Bu arayış, sosyal medyada gördüğümüz birtakım kimliklerde tezahür ediyor: Az evvel bir dostumun attığı tweette “incel” diye bir ifade gördüm. Neymiş diye araştırdım, bizim “badak” dediğimiz şey imiş. Ancak bunun üzerine bir ideoloji inşa edilmiş – kendine epey bir taraftar kitlesi de bulmuş. MGTOW diye bir şey varmış mesela, o da öyle. Bildiğimiz LGBT var öte yandan; farklı cinsel yönelimleri ihata edeceğini umduğu yeni cinsiyet teorileriyle ideoloji inşa edip bunu kimlikleştiren. Ki bu akımlar yalnız kendilerini tarif eden kimlikler yaratmıyorlar, ihtiyaç olduğu üzre, ötekiyi de tarif edip ona kimlik veriyorlar: Terf, cis, chad farklı “sosyal medya etnisiteleri”nin yarattığı öteki kimlikleri.
Başlık bu yüzden böyle, eh daha fazla etkileşim gelsin diye böyle tabii biraz da, itiraf etmek gerekiyor. Ama göstermeye çalıştığı bu: Eşcinsellik bir kimlik midir? Bildiğimiz badak, incel olunca ne değişiyor? Çok şey değişiyor: İnsanların ihtiyaç duyduğu şey bir kabile kimliği. Odo Marquard çevirmeninin –başka türlü ifade etmek mümkün değil, affınıza sığınarak- içine sıçtığı metinde şöyle diyor: “…Ama insanlar söylence-görevlidir. Başlangıçta söylediğim gibi, eğer bu doğruysa modern nesnellik dünyasının öyküsüzlüğü bir kazanım değil, aksine sonuna kadar dayanılamayacak bir yitimdir. Bu nedenle modern dünya söylencelere ve öykülere üstün gelmemiş, aksine sadece edimsel olarak bir öykü noksanlığı bir boş alan, bir açık yaratmıştır.”
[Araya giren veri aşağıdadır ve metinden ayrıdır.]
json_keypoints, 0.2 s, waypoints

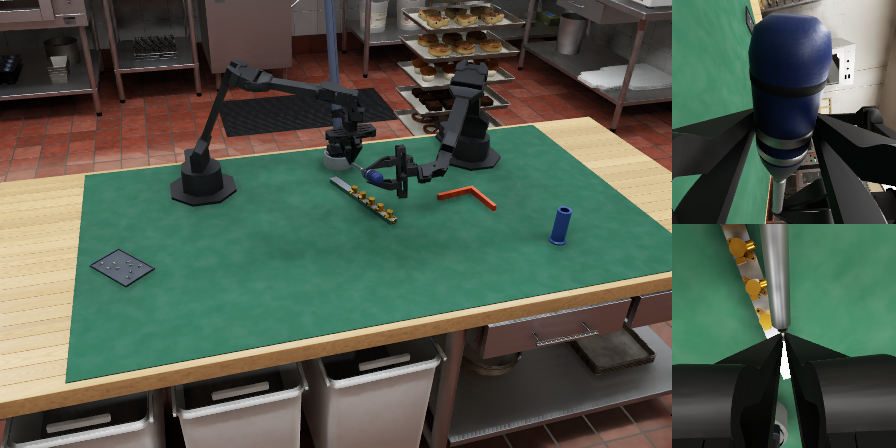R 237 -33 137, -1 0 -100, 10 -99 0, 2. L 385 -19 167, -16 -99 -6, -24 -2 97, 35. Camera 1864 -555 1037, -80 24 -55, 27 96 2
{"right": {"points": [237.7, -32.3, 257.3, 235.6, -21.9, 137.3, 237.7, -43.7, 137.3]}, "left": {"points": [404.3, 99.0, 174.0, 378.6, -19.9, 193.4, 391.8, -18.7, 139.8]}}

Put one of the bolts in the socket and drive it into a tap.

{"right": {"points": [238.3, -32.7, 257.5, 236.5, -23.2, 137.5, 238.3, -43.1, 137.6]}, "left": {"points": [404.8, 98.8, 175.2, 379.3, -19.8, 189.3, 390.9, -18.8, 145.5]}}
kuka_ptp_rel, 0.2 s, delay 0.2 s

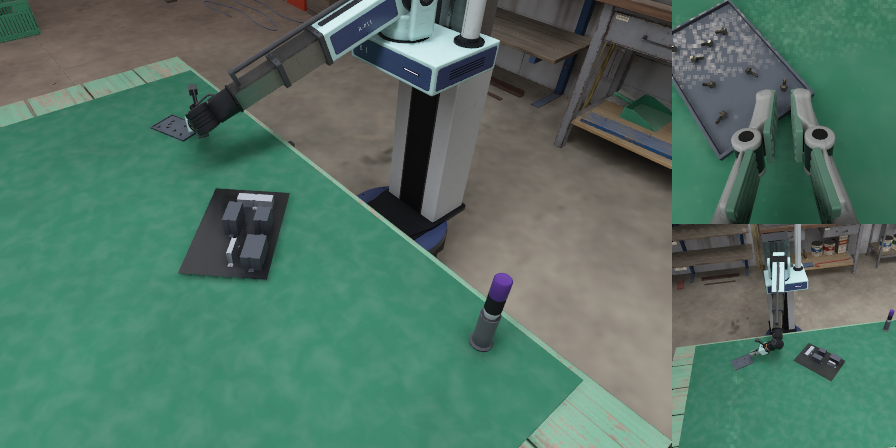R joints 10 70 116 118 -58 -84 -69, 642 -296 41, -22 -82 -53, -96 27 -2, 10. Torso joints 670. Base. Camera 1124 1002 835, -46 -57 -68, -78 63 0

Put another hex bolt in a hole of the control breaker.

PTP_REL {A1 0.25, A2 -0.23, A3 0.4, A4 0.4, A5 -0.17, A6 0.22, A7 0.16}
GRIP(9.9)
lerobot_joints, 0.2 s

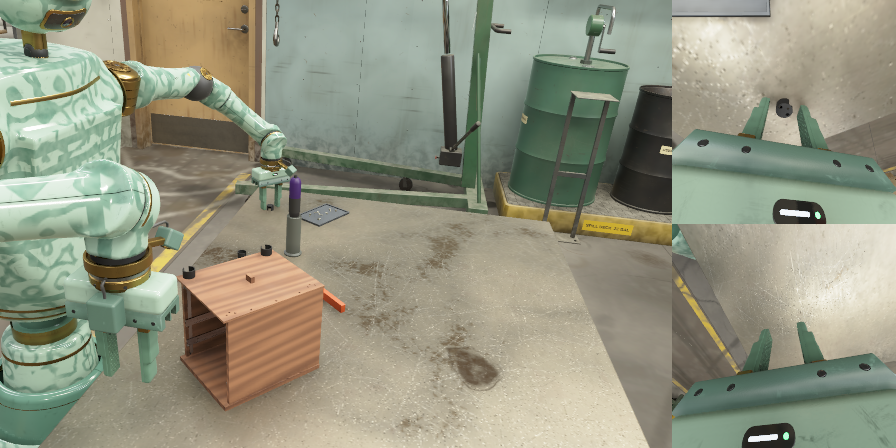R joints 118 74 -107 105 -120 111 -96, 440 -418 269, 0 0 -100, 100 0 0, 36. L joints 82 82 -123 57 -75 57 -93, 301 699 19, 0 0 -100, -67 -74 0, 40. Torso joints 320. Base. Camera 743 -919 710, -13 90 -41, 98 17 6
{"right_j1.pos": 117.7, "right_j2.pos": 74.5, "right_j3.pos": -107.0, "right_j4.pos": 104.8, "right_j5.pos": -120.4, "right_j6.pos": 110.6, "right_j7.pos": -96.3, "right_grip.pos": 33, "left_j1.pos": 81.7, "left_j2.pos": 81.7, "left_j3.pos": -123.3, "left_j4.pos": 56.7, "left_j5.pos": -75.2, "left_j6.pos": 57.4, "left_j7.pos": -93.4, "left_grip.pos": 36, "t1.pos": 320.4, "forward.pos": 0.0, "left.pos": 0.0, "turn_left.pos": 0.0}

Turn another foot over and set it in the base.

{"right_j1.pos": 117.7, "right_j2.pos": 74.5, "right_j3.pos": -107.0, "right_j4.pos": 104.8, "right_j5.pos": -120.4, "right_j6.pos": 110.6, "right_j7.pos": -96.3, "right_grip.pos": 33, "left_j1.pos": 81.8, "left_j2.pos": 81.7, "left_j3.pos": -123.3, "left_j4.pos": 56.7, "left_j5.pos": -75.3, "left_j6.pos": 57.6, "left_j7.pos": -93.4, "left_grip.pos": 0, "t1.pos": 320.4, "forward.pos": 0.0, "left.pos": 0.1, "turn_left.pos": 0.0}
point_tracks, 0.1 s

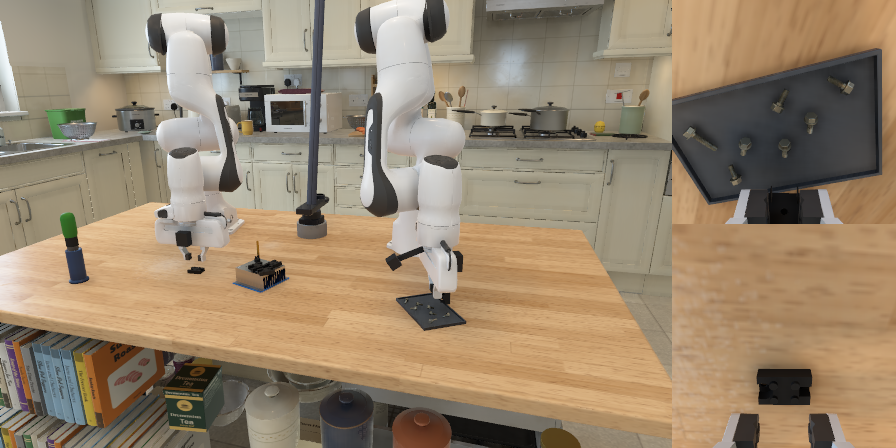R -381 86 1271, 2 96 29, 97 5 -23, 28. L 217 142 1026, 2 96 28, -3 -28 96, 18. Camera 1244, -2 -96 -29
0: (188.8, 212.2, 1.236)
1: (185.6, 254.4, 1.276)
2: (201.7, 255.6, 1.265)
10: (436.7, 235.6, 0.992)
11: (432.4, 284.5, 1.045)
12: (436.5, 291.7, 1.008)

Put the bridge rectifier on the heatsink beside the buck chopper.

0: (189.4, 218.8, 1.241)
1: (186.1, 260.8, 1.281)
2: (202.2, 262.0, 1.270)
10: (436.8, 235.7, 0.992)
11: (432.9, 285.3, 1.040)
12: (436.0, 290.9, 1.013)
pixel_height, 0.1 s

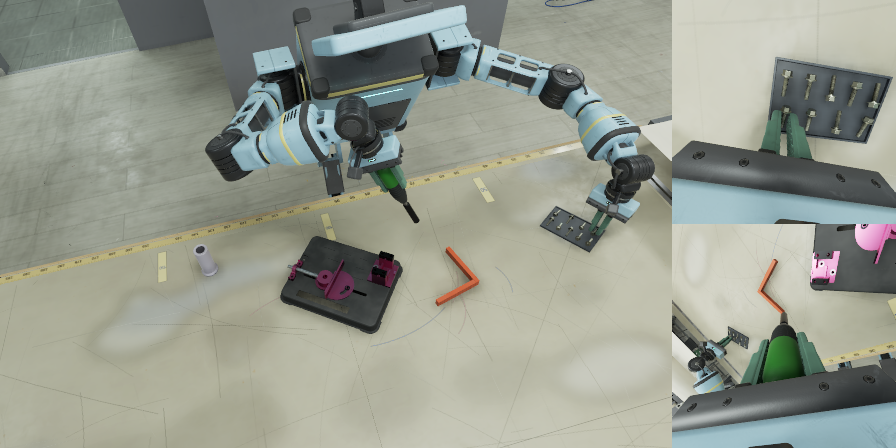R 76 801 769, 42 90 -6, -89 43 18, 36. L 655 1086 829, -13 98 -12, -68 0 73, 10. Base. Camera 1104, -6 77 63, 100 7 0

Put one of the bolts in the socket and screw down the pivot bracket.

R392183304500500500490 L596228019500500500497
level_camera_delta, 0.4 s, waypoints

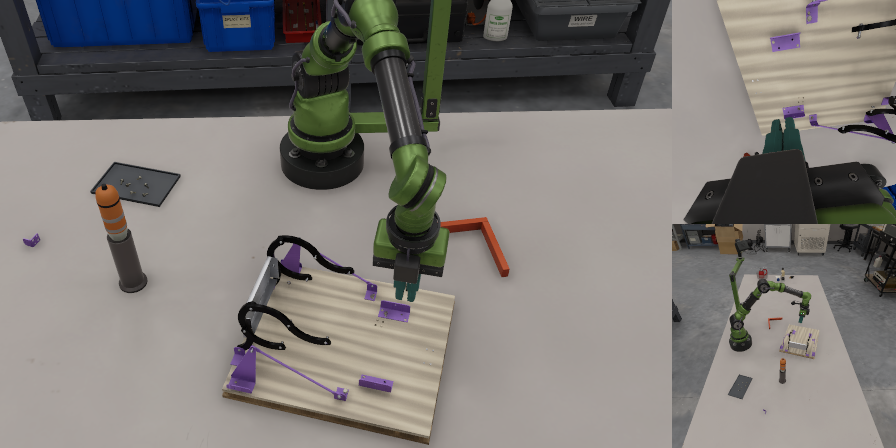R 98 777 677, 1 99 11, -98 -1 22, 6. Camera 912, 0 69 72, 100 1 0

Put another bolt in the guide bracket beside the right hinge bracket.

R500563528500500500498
Alt-right, SJW, LGBT, incel, MGTOW, vs. vs. akımlarını böyle görmek lazım: Büyük anlatıların ve ideolojilerin yitirildiği bir devirde kendine küçük bir anlatı, küçük bir put ve küçük bir kabile arayan insanların arayışının çıkmaz sokakları, sahte ve çiğ kimlikleridir bunlar. Bütün yönleriyle ele alındığında estetiğe savaş açan modern görsel sanat, müziğin bütün bileşenlerine savaş açan rap müzik, edebiyata savaş açan yeni şiir… Bir yapbozun parçaları gibi birbirini tamamlıyor, badak incel, ibne LGBT oluyor – pisuvarın sanat eseri olması gibi. Feministler adaleti konuşmuyor, cinsiyet teorilerine merak salıyorlar, LGBT hukuki alanda adalet mücadelesi vermiyor da, yarattığı tuhaf kimlikle hem savcı, hem hakim olduğu yeni bir linç alanı yaratıyor. İnsanlığın asırlarca mücadele ederek elde ettiği kazanımlar kimsenin umrunda değil, bütün bu yeni kabile ideolojileri de herhangi bir sorunu çözmeye odaklanmıyor, mensuplarına konfor alanı sağlamakla meşgul.
Bu yazının devamı mutlaka gelir, belki yeniden yazarım. Fakat, sevgili kaari, midemden rahatsızım ve kurtulmak için birkaç ay ciddi ölçüde aç kalmam gerekecek. Doktor stresten uzak dur dediğinde yazıp çizmeyi, siyasete dair düşünmeyi ve sosyal medyayı bırakma kararı almıştım – gördüm ki bu karar daha fazla stres yaratıyor. Yazıp çizerek yaşıyorum, aç kalıp şekerim düştükçe daha çok yazasım geliyor; görme yetisini kaybedenlerin işitme yetisinin keskinleşmesi gibi. Bu yüzden sivri başlık ve dağınık form sebebiyle affına sığınıyorum, bir sonraki yazıda bu konuyu detaylı olarak ele almaya devam edelim.